Before the service, the volunteers try to learn about the deceased. They look through online obituaries; sometimes they learn only the deceased's name, while other times their whole life story is available.

"Sometimes the students find out that they are related to someone or they are at least friends with someone who is a part of the family and survives the memory of the deceased," Mazyck says.

Sometimes the students carry the coffin, and at other times they act as a team of "honor guards" who provide support and pray for the deceased.

The program paused from 2019-2021 because of COVID, but has come back stronger than ever.

The school ministry has partnered with A.J. Desmond & Sons Funeral Home in Troy, Michigan. The county attempts to find relatives to claim the body, but if nobody has responded after 90 days, the veterans are cared for by the funeral home.
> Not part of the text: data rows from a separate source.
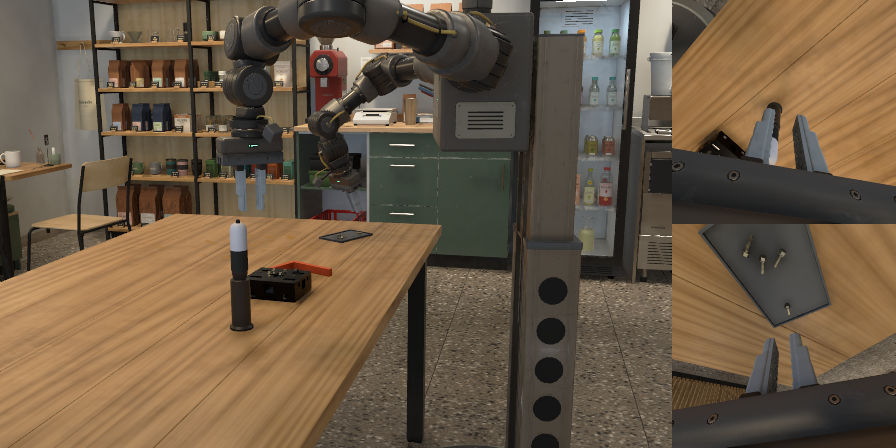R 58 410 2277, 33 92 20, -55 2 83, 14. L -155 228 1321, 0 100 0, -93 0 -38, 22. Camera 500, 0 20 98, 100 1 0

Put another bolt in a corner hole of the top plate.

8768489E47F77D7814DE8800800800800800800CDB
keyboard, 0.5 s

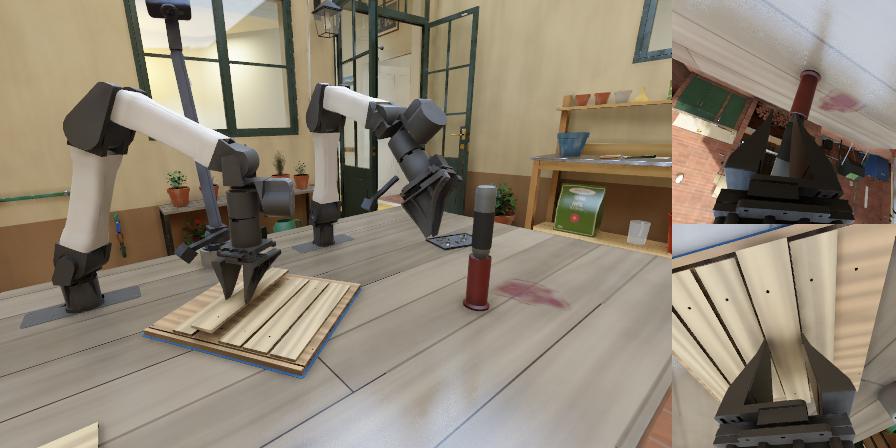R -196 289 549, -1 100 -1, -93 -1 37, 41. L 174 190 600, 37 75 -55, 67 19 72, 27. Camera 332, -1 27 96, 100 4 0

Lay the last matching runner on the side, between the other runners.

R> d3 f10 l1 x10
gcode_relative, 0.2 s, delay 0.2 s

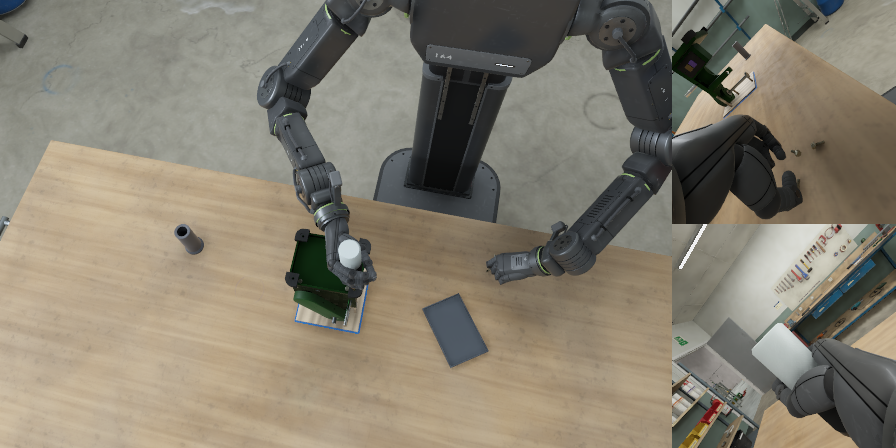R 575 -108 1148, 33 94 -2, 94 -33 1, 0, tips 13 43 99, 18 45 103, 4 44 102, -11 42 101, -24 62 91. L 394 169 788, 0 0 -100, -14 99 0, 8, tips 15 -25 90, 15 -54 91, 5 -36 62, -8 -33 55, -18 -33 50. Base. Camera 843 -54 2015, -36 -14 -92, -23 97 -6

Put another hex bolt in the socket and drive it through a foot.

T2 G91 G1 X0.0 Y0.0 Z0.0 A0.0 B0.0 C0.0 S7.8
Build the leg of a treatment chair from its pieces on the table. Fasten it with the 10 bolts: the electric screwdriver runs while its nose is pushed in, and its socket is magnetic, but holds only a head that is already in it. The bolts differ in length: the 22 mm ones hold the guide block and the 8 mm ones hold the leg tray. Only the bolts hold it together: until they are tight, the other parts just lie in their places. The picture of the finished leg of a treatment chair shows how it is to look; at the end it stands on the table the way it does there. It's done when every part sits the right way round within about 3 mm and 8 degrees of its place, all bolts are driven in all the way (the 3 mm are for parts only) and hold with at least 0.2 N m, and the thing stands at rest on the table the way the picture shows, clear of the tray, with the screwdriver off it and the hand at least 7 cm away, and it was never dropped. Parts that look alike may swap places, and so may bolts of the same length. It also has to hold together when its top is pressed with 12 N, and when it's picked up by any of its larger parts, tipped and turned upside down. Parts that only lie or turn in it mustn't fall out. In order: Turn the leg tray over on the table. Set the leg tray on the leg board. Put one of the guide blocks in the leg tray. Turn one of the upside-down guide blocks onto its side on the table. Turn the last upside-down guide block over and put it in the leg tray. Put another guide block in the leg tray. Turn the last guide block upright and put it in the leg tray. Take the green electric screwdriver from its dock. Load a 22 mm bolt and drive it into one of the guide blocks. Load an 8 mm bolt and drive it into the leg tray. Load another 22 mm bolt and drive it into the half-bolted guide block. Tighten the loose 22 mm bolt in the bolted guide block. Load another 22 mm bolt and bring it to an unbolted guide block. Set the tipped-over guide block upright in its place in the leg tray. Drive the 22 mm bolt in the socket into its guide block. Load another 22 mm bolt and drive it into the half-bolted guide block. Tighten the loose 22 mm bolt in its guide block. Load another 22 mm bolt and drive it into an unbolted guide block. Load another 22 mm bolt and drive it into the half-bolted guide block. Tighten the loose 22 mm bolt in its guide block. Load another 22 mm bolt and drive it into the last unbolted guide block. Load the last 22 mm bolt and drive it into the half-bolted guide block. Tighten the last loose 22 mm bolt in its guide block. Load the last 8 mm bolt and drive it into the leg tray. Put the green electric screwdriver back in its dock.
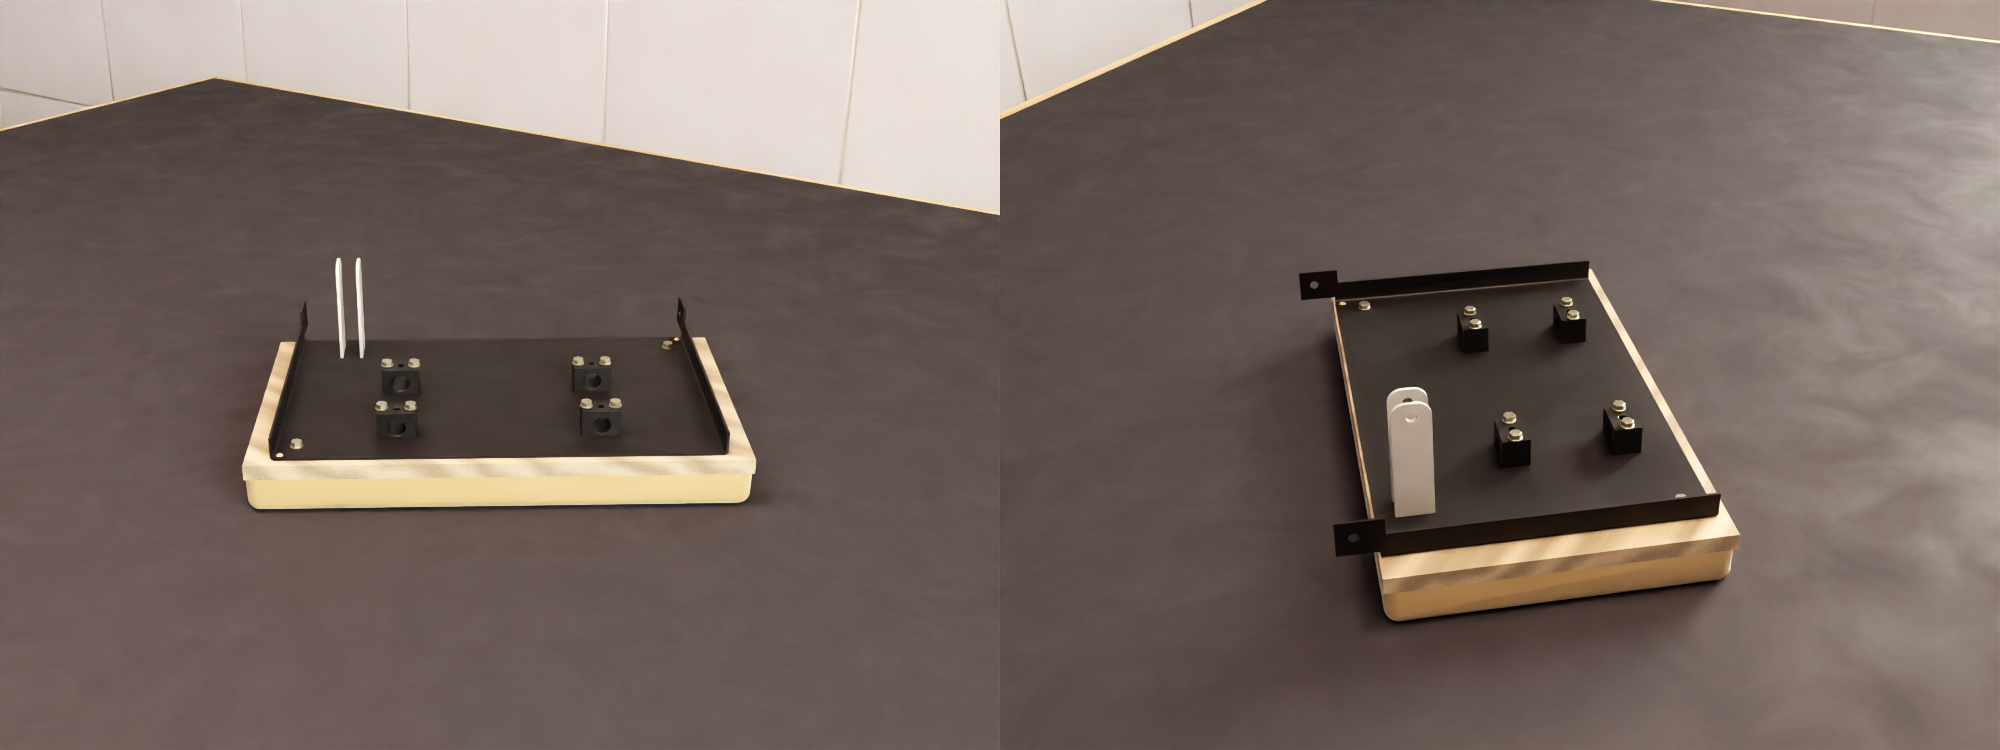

“The students’ service is quite simply valuable to our firm because that is what we do — we serve our community by caring for and honoring the dead, regardless of financial circumstances," John Desmond, the funeral home's director, told TODAY.com in 2015.

Caskets are provided by the Dignity Memorial Network's Homeless Veterans Program, which aims to provide homeless and unclaimed veterans with a proper military burial across the country.

Mazyck says the volunteers often reflect during and after the service, and they use the experience as a way to grow as students and as humans.

"It's great to be with other people and pray with them, encourage them or just be present with them when they're in their sorrow. We all have times and moments of sorrow in our lives, including the passing of loved ones and friends and colleagues," Mazyck says.

"So it's really an honor and, in itself, its own consolation to be able to offer some support."